But because your evolution script has errors, you probably want to fix it. So you modify the 3.sql
script:
# Add another column to User
# --- !Ups
ALTER TABLE User ADD company varchar(255);
# --- !Downs
ALTER TABLE User DROP company;
Play detects this new evolution that replaces the previous 3 one, and will run the appropriate script. Now everything is fixed, and you can continue to work.
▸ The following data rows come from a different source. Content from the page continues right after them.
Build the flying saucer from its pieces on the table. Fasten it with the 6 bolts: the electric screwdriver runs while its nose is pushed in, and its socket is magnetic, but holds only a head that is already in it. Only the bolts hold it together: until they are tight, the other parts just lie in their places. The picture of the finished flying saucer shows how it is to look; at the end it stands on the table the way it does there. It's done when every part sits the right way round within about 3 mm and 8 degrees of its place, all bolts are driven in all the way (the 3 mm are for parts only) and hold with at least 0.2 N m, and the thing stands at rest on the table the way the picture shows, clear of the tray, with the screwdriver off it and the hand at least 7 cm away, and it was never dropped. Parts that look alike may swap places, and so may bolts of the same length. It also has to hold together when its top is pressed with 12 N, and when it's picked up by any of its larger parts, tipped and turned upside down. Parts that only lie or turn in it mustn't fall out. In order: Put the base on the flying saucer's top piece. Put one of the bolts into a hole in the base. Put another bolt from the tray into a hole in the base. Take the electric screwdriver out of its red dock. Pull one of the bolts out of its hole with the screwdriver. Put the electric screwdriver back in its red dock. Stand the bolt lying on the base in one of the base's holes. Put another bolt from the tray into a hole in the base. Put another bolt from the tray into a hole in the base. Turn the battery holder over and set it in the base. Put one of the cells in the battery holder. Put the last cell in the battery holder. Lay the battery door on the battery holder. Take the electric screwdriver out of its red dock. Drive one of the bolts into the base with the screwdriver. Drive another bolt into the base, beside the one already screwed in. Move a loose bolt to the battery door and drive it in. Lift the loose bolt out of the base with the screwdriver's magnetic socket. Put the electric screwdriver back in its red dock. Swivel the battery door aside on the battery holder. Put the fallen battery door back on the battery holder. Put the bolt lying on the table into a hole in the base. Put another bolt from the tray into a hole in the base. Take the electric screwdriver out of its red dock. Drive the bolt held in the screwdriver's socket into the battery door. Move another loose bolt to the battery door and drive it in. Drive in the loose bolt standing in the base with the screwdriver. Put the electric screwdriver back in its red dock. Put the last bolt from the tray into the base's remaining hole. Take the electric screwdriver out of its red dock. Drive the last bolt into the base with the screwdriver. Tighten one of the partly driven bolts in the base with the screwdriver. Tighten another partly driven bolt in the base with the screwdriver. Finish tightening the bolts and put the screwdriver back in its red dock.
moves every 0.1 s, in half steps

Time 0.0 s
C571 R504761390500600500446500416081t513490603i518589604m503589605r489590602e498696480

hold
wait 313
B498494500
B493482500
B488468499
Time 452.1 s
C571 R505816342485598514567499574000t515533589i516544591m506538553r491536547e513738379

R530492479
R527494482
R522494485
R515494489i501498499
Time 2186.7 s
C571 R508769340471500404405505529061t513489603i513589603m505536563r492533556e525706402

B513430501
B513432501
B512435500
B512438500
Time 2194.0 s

In development mode however it is often simpler to simply trash your development database and reapply all evolutions from the beginning.
§Transactional DDL
By default, each statement of each evolution script will be executed immediately. If your database supports Transactional DDL you can set evolutions.autocommit=false
in application.conf to change this behaviour, causing all statements to be executed in one transaction only. Now, when an evolution script fails to apply with autocommit disabled, the whole transaction gets rolled back and no changes will be applied at all. So your database stays “clean” and will not become inconsistent. This allows you to easily fix any DDL issues in the evolution scripts without having to modify the database by hand like described above.
§Evolution storage and limitations
Evolutions are stored in your database in a table called play_evolutions
. A Text column stores the actual evolution script. Your database probably has a 64kb size limit on a text column. To work around the 64kb limitation you could: manually alter the play_evolutions table structure changing the column type or (preferred) create multiple evolutions scripts less than 64kb in size.